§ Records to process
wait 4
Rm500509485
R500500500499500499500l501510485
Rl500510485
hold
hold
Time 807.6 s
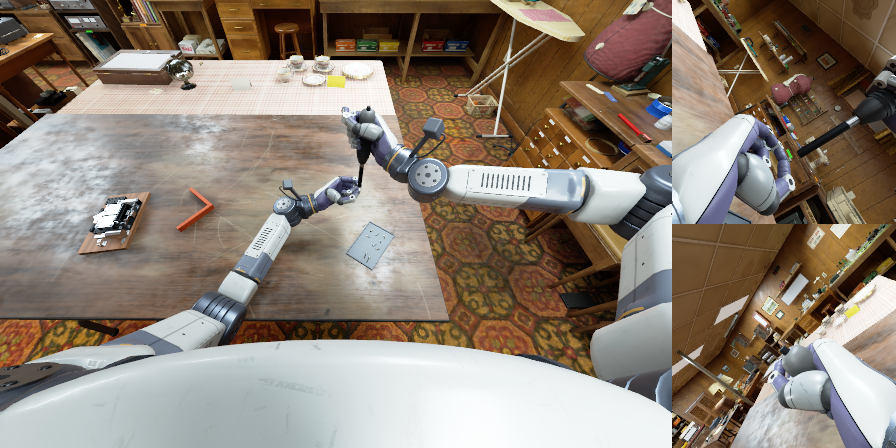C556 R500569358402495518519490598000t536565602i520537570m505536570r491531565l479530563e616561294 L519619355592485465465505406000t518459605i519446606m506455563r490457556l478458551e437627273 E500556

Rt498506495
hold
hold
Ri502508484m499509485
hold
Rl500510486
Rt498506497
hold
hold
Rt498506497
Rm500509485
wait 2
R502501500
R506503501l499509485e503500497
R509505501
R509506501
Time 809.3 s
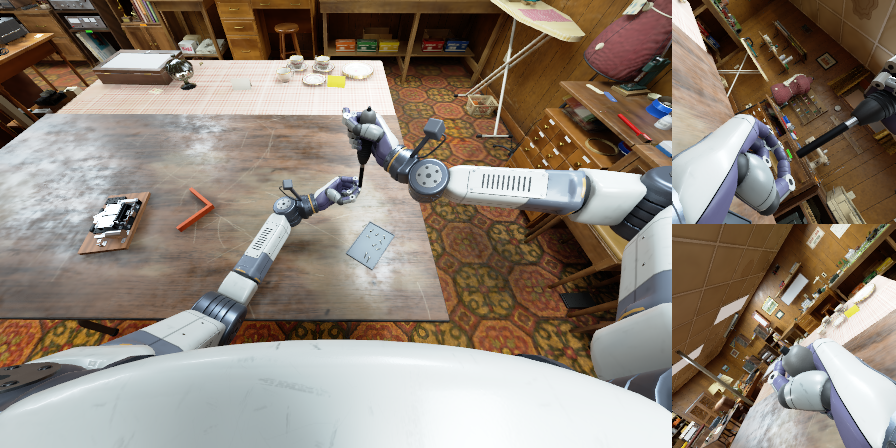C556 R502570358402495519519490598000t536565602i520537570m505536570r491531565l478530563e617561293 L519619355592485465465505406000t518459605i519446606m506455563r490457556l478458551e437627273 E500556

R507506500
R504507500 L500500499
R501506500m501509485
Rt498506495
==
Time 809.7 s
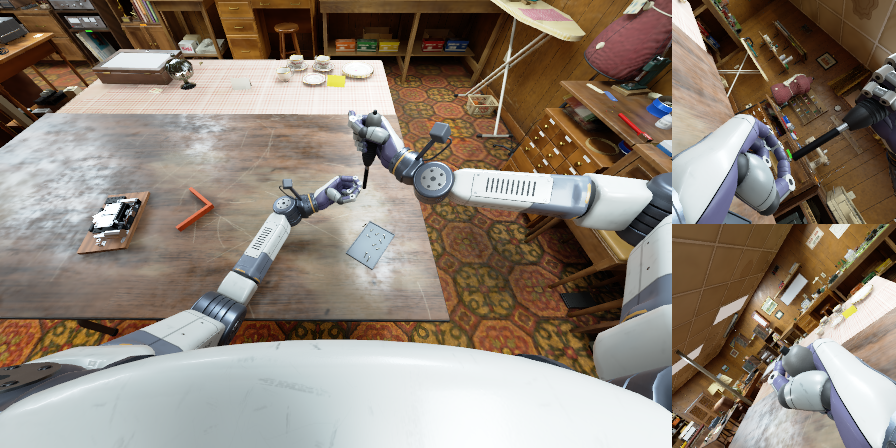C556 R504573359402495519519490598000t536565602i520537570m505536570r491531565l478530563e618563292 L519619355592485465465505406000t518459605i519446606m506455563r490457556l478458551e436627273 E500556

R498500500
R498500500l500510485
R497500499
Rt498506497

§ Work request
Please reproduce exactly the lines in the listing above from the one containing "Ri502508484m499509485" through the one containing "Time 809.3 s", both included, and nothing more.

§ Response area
Ri502508484m499509485
hold
Rl500510486
Rt498506497
hold
hold
Rt498506497
Rm500509485
wait 2
R502501500
R506503501l499509485e503500497
R509505501
R509506501
Time 809.3 s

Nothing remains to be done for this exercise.